Pictures on the Internet.
Anybody for a peach? I've got a whole basket of them. Get
'em now before they're all gone.
This office building. Doesn't it look like an ordinary
office building? Six stories tall, grey concrete outside, windows all
rectangular and even, and it's like that on the far sides too. Six windows
across on all six floors, one entrance smack dab in the middle, one elevator.
Well, that's about all I can tell you about it because I've never found out
when it was built or by whom. However, I do know something about it, something
that might or may not be a secret. In the basement there's an unused storage
room in which it appears nothing has ever been stored. That is to say, it's
clean and not dusty at all.
Two years ago, a young woman walked into this building: it
was her first day for work at a small design firm on the third floor left. She
was the twenty-first employee, counting everyone.
She was "shown the ropes" in a very friendly way
because it was a nice day. She was grateful for this. She felt she had found
someone she could trust. After all, there was a live-in girlfriend involved, so
went the subtlety. She had a desk and a telephone and besides she was almost
involved with someone herself even though she thought I don't know his
middle name yet. But: it was almost certain to be something that would lead
to something. She had a nice computer, too, and she was shown how to work it in
the work-approved manner and she was shown the special design programs they
used and she proved herself that day to the next desk and to the boss too. How
was she to have known then, she had no way of knowing then, about the storage
room or about what amazing and mind-blowing events would take place in it?
Would anyone like a cheese sandwich? Anyone?
Let's go. I'm taking you to another place. I'm going to
drive fast. I've locked the door. That was close!
You know what hotels are like. Any of you ever worked in a
hotel? Yes, the lady from Ohio. What was it like?

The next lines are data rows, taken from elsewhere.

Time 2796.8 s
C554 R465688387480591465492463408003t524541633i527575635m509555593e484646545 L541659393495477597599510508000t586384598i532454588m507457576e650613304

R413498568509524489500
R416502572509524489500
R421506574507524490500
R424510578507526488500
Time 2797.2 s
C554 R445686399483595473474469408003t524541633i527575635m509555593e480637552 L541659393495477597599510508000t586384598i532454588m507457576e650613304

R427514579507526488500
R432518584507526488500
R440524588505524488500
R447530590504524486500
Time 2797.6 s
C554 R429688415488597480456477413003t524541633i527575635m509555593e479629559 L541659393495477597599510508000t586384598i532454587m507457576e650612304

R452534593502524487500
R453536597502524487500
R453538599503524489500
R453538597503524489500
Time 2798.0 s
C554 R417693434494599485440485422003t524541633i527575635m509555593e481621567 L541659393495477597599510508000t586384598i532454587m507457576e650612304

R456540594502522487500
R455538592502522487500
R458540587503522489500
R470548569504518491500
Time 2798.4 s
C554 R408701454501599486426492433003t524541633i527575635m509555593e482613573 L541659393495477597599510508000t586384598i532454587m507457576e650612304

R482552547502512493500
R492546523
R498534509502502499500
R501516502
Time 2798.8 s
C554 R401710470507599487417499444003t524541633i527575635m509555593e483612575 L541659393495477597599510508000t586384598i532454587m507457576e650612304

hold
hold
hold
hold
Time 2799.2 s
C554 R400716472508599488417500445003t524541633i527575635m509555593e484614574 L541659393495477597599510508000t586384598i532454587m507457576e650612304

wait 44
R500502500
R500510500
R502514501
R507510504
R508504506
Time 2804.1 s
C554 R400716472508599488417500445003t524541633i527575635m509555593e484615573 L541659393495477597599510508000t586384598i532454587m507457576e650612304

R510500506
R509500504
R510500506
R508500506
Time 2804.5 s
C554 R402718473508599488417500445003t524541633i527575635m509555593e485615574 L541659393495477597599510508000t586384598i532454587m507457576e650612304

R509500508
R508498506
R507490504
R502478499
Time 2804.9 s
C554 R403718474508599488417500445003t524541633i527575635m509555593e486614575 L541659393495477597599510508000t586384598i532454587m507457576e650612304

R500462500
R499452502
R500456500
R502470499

How much sex goes on in
hotels? Isn't it the case that 90% of every hotel rocks every single
night? Isn't that the case? Well, check out this hotel to the left. Move over
if you can't see well enough, move. Only seven stories, but at least ten rooms
on each floor. Now, what do you think happened in room 203 a little over four
months ago? Imagine it. The woman from the design firm is crying. She's sitting
on the edge of the bed and she's crying. She is being told that It's just
got to end. She knows everything about it and she made me promise. Besides I
can't take this struggle and this guilt any more. We can still see each other.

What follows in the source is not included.